Increased substitution rates surrounding low-complexity regions within primate proteins

Abstract

Previous studies have found that DNA-flanking low-complexity regions (LCRs) have an increased substitution rate. Here, the substitution rate was confirmed to increase in the vicinity of LCRs in several primate species, including humans. This effect was also found among human sequences from the 1000 Genomes Project. A strong correlation was found between average substitution rate per site and distance from the LCR, as well as the proportion of genes with gaps in the alignment at each site and distance from the LCR. Along with substitution rates, dN/dS ratios were also determined for each site, and the proportion of sites undergoing negative selection was found to have a negative relationship with distance from the LCR.

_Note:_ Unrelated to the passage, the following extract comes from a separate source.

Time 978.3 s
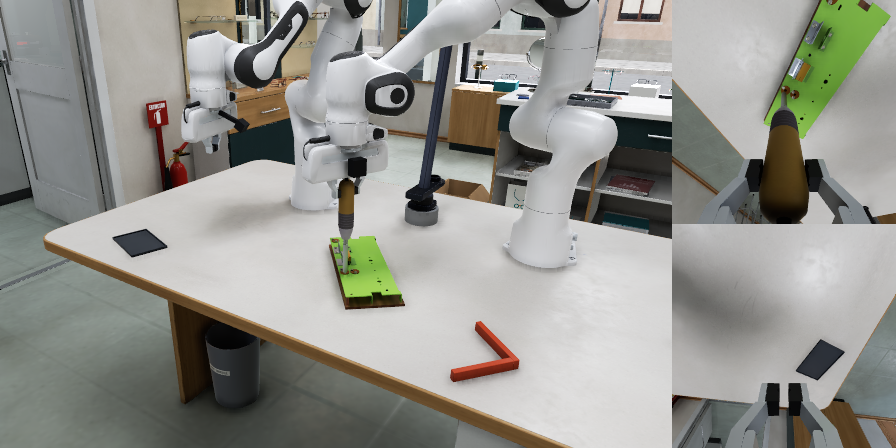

Keywords: low-complexity region; mutation; primate; substitution.

Fig. 1.—

Data workflow: (1) Homologous proteins found for five primate species; (2) LCRs identified using Seg; (3) Maximum length of flanking sequences determined by protein termini and midpoints between two LCRs; (4) Flanking regions filtered for examples with homologous sequences from all five species. Because the second LCR in this example is present in only four species, its flanking regions are not used; (5) The 3′ and 5′ flanking sequences are considered separately so that if all five homologous sequences are not available, the other can still be used; (6, continuing with the 3′ sequence) The upstream and downstream flanking regions are aligned separately; gaps are represented with thin lines; (7) Alignments of individual codons are used to find the number of substitutions at each site for each flanking region with CodeML. Codons with gaps (in this case codons 1, 2, and 7–12) are not usable and are not considered when calculating the average number of substitutions per site. The number of substitutions was found for all usable sites of all genes found to contain LCRs, and the average across all usable sites was found for all positions relative to the LCR (i.e., codon 1, codon 2, etc.).

Fig. 2.—

Effect of distance from LCR on average number of (A) total substitutions, (B) nonsynonymous substitutions, and (C) synonymous substitutions at each codon in five primate species. Gray points indicate N, the number of genes that could provide information and were free of gaps at each site. Negative values are upstream of the LCR.

Fig. 3.—

Effect of distance from LCR on proportion of flanking regions that had evidence for negative selection (). Gray points indicate the number of genes that had substitutions and could be used to calculate d_N/d_S. Negative values are upstream of the LCR.

Fig. 4.—

Effect of distance from LCR on proportion of flanking regions that had evidence for positive selection (ω > 1). Gray points indicate the number of genes that had substitutions and could be used to calculate d_N/d_S. Negative values are upstream of the LCR.

Fig. 5.—

Effect of distance from LCR on average number of (A) total substitutions, (B) nonsynonymous substitutions and (C) synonymous substitutions at each codon in humans. Gray points indicate N, the number of genes that could provide information and were free of gaps at each site. Negative values are upstream of the LCR.

Fig. 6.—

Effect of distance from the LCR on proportion of genes that had negative values for Tajima’s D at each codon. Gray points indicate the number of genes with substitutions that could be used to calculate Tajima’s D at each site. Negative values are upstream of the LCR.

Fig. 7.—

Effect of distance from the LCR on average proportion of genes with gaps in the alignment at each nucleotide in five primate species. Gray points indicate N, the number of genes that could provide information on each site. Negative values are upstream of the LCR.